A América Latina voltou a ser um ponto central na disputa por influência entre China e Estados Unidos. A presença econômica chinesa cresce na região, enquanto o governo de Donald Trump reforça sua estratégia para manter a hegemonia dos EUA no Hemisfério Ocidental.
Na terça-feira (18/8), em Pequim, o líder chinês Xi Jinping recebeu o presidente do Equador, Daniel Noboa, e destacou que os países latino-americanos devem ter liberdade para escolher seus parceiros comerciais e políticos.
Xi Jinping afirmou que o desenvolvimento da América Latina não deve ser interrompido e que o direito à escolha independente deve ser respeitado.
A competição entre China e EUA na região vai além do comércio tradicional e inclui setores estratégicos como portos, telecomunicações, energia, mineração e tecnologia.
O professor Allan Gallo, da Universidade Presbiteriana Mackenzie, explica que a disputa atual envolve o controle de infraestrutura crítica e cadeias de suprimentos, sem se prender a rivalidades ideológicas do passado.
Enquanto Pequim defende a autonomia dos países latino-americanos, o governo de Donald Trump tem adotado um discurso mais assertivo para afirmar o domínio americano nas Américas. Recentemente, o Departamento de Estado dos EUA divulgou um vídeo reafirmando que a influência dos EUA na região não será contestada.
A estratégia chinesa na América Latina se fortaleceu especialmente a partir de 2010, com investimentos e financiamentos em infraestrutura, incluindo setores como energia, minerais, finanças e economia digital, dentro da Iniciativa Cinturão e Rota.
Allan Gallo ressalta que a China ocupou um espaço deixado por outras potências, suprindo a demanda por investimentos na região.

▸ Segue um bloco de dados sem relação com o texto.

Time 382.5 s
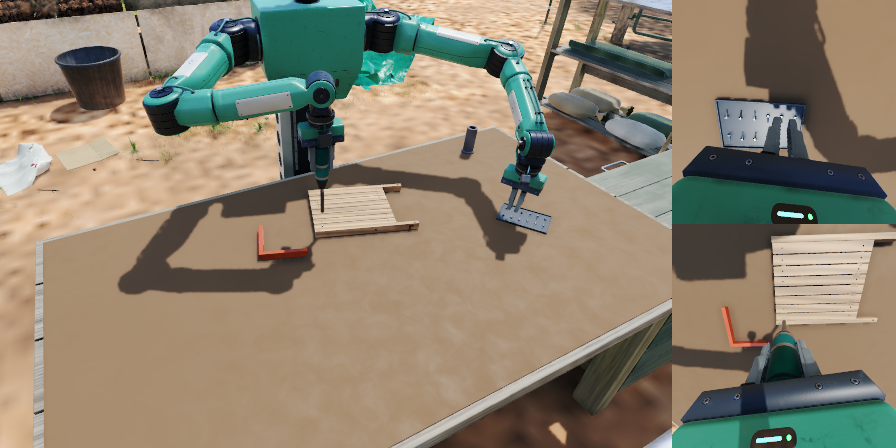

Atualmente, a China representa cerca de 13% das exportações e 22% das importações na América Latina, superando os Estados Unidos como principal parceiro comercial da América do Sul.
Segundo o professor, a atuação chinesa se diferencia da americana, pois a China oferece capital e agilidade, ao passo que os EUA focam em pressão e condicionalidades. Gallo conclui que, enquanto essa dinâmica persistir, a China tende a manter sua presença sem a necessidade de avanços agressivos.